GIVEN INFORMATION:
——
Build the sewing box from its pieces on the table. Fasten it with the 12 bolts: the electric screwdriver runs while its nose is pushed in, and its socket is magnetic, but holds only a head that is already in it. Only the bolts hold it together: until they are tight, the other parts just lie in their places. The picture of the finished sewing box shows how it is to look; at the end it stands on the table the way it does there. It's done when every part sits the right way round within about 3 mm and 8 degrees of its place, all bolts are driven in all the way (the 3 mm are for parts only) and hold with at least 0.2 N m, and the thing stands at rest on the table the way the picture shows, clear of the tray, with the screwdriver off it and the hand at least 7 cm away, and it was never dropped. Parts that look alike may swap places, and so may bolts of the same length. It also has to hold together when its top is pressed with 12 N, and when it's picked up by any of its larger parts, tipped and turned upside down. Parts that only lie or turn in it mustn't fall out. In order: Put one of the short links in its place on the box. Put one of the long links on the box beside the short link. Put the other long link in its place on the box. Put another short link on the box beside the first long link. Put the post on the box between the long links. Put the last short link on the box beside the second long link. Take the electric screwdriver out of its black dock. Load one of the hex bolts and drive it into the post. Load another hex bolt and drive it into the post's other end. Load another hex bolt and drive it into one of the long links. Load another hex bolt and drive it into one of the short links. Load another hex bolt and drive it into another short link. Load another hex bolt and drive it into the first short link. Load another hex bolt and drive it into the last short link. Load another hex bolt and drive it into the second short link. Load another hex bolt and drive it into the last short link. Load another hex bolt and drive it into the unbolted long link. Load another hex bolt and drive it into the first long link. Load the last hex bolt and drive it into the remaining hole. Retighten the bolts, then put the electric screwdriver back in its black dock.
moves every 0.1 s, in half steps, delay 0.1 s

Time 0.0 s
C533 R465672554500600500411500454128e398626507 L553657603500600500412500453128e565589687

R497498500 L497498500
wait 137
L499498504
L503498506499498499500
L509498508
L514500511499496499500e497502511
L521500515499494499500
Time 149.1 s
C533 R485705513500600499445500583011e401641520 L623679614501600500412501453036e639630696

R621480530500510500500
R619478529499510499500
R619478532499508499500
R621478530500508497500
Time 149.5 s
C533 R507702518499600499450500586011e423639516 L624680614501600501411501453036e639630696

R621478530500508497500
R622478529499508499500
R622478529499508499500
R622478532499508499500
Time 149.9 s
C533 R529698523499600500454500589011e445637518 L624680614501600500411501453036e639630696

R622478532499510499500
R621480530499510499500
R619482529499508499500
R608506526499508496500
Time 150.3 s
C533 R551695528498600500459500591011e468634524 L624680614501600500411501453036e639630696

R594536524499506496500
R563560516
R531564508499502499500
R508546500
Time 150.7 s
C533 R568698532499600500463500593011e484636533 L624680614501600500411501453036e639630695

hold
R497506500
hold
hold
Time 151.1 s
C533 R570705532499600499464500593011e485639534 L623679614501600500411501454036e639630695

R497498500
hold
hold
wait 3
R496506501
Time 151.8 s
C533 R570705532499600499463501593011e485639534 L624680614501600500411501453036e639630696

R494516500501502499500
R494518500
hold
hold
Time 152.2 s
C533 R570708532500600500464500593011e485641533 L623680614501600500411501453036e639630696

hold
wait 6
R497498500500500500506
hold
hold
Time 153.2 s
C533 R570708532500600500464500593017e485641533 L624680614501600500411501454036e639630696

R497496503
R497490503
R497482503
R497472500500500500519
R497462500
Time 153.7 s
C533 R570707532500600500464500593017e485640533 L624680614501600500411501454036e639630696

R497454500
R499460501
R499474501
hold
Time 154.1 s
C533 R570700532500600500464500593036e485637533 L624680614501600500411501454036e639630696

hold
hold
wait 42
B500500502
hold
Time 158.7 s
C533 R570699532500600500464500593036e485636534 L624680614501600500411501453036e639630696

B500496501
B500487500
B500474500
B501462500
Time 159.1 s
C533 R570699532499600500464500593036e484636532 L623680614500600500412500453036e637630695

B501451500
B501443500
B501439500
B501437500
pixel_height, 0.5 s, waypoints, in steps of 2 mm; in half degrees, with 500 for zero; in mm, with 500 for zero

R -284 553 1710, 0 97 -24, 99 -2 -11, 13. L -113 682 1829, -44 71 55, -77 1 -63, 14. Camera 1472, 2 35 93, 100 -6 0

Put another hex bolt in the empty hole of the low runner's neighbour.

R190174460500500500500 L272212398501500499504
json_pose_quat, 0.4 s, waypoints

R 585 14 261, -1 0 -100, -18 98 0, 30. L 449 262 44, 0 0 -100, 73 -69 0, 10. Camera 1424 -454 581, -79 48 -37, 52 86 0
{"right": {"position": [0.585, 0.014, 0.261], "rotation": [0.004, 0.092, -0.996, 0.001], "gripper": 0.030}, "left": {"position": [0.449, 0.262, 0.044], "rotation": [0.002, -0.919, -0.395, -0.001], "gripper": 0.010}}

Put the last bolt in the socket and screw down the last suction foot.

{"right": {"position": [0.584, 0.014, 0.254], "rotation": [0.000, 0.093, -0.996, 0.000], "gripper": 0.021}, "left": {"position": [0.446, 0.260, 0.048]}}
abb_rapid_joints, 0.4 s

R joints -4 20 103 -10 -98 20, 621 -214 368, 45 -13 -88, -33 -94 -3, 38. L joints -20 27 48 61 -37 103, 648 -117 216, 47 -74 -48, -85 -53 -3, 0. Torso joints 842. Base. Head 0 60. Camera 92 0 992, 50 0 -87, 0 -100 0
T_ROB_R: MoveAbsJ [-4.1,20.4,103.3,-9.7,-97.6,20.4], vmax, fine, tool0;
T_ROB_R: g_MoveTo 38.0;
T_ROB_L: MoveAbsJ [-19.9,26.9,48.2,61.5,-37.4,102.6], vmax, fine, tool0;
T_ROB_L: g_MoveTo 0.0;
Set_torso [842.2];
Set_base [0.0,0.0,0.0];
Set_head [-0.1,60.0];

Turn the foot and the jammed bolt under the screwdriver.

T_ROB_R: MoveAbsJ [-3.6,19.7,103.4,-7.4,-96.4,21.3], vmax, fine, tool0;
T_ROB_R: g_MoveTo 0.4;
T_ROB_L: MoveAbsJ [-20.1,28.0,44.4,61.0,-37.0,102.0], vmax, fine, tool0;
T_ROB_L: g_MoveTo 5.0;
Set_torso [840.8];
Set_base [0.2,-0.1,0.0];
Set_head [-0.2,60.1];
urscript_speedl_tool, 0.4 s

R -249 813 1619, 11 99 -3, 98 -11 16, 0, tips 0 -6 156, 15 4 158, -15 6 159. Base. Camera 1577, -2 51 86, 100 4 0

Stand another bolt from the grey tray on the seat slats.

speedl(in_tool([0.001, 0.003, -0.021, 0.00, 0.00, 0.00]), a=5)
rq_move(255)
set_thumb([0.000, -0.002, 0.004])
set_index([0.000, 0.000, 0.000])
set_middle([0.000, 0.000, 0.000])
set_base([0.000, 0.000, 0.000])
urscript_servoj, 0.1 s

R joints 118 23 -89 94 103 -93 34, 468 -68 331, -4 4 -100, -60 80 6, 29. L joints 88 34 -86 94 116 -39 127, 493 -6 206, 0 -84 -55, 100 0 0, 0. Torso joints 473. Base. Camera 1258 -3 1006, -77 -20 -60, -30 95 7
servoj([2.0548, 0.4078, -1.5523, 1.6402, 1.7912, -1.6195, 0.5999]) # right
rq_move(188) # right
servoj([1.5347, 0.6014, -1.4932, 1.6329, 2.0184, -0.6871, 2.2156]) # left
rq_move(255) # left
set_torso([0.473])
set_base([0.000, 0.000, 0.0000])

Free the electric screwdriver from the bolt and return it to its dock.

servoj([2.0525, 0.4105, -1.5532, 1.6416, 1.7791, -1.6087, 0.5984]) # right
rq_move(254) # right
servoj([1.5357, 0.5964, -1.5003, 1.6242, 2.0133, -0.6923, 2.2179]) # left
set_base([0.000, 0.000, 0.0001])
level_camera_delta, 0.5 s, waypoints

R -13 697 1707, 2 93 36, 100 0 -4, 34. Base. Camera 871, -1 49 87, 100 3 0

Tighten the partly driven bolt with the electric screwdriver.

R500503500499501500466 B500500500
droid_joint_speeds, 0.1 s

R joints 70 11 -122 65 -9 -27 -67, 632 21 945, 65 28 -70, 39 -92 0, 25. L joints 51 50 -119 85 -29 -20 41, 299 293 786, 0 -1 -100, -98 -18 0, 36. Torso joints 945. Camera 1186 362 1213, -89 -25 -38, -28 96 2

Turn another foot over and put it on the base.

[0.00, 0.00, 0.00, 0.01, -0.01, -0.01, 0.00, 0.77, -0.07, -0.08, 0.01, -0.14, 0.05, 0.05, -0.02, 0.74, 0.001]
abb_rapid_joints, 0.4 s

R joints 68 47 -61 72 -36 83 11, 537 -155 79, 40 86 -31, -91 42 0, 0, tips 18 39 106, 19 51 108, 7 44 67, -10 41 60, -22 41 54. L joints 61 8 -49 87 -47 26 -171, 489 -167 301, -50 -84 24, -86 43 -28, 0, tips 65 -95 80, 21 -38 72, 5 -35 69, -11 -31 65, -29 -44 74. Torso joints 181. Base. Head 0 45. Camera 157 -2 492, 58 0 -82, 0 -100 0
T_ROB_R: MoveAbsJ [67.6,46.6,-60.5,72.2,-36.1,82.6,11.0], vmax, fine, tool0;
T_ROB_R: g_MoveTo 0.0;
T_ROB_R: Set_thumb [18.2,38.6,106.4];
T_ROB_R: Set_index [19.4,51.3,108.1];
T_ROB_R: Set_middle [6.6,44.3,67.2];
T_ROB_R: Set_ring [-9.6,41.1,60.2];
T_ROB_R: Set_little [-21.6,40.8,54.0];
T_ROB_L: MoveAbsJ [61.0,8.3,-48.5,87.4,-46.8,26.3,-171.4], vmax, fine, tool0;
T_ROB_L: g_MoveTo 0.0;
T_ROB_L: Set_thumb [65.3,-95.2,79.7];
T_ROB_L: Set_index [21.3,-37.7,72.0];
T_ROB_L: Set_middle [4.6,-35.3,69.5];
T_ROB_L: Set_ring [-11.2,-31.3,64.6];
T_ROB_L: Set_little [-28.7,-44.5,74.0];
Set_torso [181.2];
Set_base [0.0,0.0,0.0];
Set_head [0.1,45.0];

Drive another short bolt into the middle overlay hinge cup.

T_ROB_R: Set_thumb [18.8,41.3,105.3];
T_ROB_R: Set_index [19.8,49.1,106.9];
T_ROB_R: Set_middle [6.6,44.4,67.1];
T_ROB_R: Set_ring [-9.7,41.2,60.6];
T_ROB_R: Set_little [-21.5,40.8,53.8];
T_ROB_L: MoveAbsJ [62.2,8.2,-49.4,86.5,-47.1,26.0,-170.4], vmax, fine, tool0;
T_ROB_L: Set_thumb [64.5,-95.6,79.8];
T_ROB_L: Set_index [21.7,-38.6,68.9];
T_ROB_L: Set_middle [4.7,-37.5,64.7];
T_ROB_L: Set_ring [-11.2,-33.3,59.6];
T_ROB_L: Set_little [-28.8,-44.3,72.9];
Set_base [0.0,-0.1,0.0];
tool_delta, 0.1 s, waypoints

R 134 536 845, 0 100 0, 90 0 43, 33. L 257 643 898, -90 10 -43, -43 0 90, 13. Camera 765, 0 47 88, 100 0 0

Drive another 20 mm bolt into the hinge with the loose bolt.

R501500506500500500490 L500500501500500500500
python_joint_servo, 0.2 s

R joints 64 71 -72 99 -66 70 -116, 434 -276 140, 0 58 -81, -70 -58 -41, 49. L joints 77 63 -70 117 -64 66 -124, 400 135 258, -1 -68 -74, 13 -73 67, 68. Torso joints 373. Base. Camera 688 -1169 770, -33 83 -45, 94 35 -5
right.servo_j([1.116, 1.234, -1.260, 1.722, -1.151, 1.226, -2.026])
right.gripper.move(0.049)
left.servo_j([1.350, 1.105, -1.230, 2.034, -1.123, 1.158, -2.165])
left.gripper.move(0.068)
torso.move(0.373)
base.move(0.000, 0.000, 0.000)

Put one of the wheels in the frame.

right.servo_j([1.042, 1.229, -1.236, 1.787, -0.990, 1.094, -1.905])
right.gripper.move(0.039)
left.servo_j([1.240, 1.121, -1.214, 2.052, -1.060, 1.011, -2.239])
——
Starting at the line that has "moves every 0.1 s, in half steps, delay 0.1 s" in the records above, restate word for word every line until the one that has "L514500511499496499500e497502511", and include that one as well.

moves every 0.1 s, in half steps, delay 0.1 s

Time 0.0 s
C533 R465672554500600500411500454128e398626507 L553657603500600500412500453128e565589687

R497498500 L497498500
wait 137
L499498504
L503498506499498499500
L509498508
L514500511499496499500e497502511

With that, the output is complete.